US allies, metals producers await Trump's decision on tariff exemption

Steel collies from German steel manufacturer Salzgitter AG are stored in Salzgitter, Germany, on March 22, 2018. PHOTO: EPA-EFE

WASHINGTON (REUTERS) - A deadline for exemptions to US steel and aluminum tariffs to expire loomed on Monday (April 30) but US allies and metals producers were still in the dark whether any countries would get extended relief, with Treasury Secretary Steven Mnuchin saying President Donald Trump had not yet made a decision.

Trump imposed a 25 per cent tariff on steel imports and a 10 per cent tariff on aluminum in March but granted temporary exemptions to Canada, Mexico, Brazil, the European Union, Australia and Argentina. He also granted a permanent exemption to South Korea.

The temporary exemptions will expire at 12.01am EDT (12.01pm Singapore time) on Tuesday (May 1) unless Trump extends them.

"The president has not made any decision yet," Mnuchin told Fox Business Network in an interview that aired on Monday.
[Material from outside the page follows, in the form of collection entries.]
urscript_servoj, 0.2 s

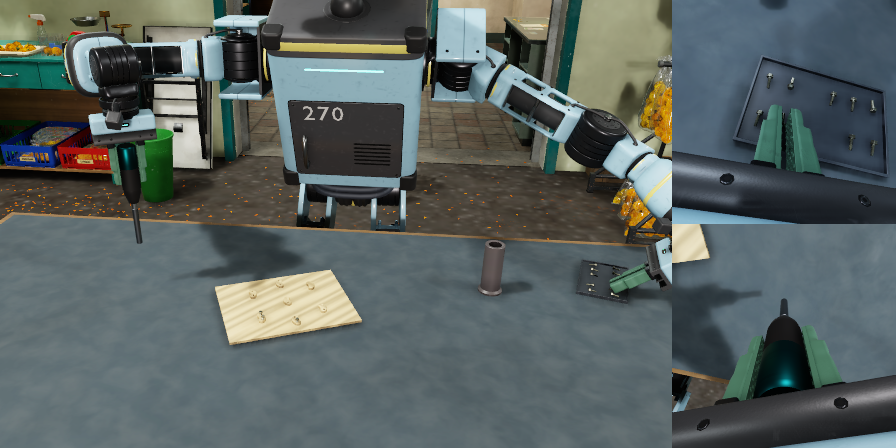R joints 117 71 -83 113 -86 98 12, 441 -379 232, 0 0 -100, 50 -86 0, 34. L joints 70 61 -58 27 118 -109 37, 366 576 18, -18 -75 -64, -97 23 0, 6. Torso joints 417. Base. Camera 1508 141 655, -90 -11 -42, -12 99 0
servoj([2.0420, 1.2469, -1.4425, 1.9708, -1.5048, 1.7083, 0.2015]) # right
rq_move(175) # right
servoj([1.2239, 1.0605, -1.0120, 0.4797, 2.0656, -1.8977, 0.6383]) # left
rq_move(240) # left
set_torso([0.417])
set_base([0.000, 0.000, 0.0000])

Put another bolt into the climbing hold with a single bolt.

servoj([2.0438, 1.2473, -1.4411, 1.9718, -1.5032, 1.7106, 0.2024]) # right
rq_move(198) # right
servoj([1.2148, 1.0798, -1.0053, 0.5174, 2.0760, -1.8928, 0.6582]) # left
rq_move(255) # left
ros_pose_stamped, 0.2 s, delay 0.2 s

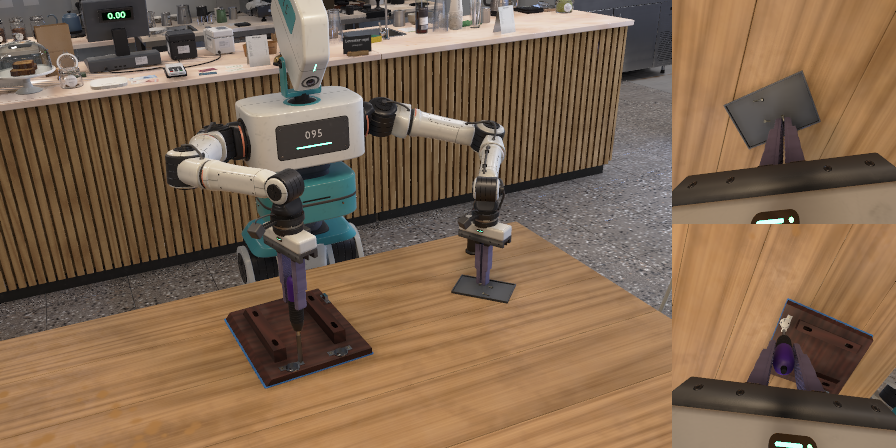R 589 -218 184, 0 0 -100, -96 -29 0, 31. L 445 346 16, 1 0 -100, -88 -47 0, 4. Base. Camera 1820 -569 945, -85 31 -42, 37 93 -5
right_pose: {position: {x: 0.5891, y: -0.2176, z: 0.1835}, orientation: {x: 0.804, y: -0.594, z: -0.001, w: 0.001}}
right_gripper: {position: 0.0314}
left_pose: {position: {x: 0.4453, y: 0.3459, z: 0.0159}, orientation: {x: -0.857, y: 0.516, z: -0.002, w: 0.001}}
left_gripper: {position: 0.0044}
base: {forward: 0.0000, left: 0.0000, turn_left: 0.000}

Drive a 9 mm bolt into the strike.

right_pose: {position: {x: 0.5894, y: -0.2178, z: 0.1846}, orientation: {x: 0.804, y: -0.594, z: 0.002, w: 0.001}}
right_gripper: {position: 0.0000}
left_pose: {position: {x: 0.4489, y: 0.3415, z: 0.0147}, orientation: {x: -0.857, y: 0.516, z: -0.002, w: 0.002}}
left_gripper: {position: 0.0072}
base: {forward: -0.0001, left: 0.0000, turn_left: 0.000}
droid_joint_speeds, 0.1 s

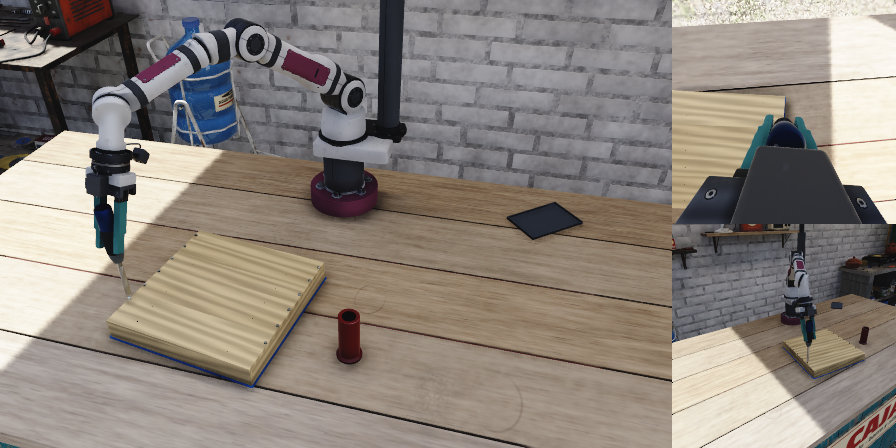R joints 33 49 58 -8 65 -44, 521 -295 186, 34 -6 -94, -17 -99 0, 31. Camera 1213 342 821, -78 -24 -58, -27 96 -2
The treasury secretary was due to appear at a conference in Beverly Hills later on Monday.

Mnuchin's comments conflicted somewhat with comments by US Commerce Secretary Wilbur Ross, who told Bloomberg News in an interview published on Sunday (April 29) that the White House will continue to grant some countries relief from the metals tariffs.

Ross did not name the countries.

A steel industry source said it was possible that some countries could receive longer exemptions, particularly Canada and Mexico, given that the tariff negotiations have become intertwined with talks about updating the North American Free Trade Agreement.

Trump administration officials have said that in lieu of tariffs, steel and aluminum exporting countries would have to agree to quotas designed to achieve similar protections for US producers.

South Korea's permanent exemption is in exchange for it having agreed to cut its steel exports to the United States by about 30 per cent.

Trump has invoked a 1962 trade law to erect protections for US steel and aluminum producers on national security grounds, amid a worldwide glut of both metals that is largely blamed on excess production in China.

Canada's point person on Nafta talks, Foreign Minister Chrystia Freeland, was due to phone Canadian metals producers on Monday afternoon to update them on the situation, a Canadian source said. Canada is the largest source of steel imports into the United States, with an industry that is highly integrated with its southern neighbour.

EU Trade Commissioner Cecilia Malmstrom was due to speak with Ross on Monday in a last-ditch pitch for the 28 EU member countries. She has insisted on a permanent exemption without conditions.

"The only thing that I can tell you today is that we are patient but we are also prepared," European Commission spokesman Margaritis Schinas told a news conference earlier on Monday.

If the EU is subject to tariffs on the 6.4 billion euros (S$10.2 billion) of the metals it exports annually to the United States, it has said it will set its own duties on 2.8 billion euros of US exports of products ranging from make-up to motorcycles.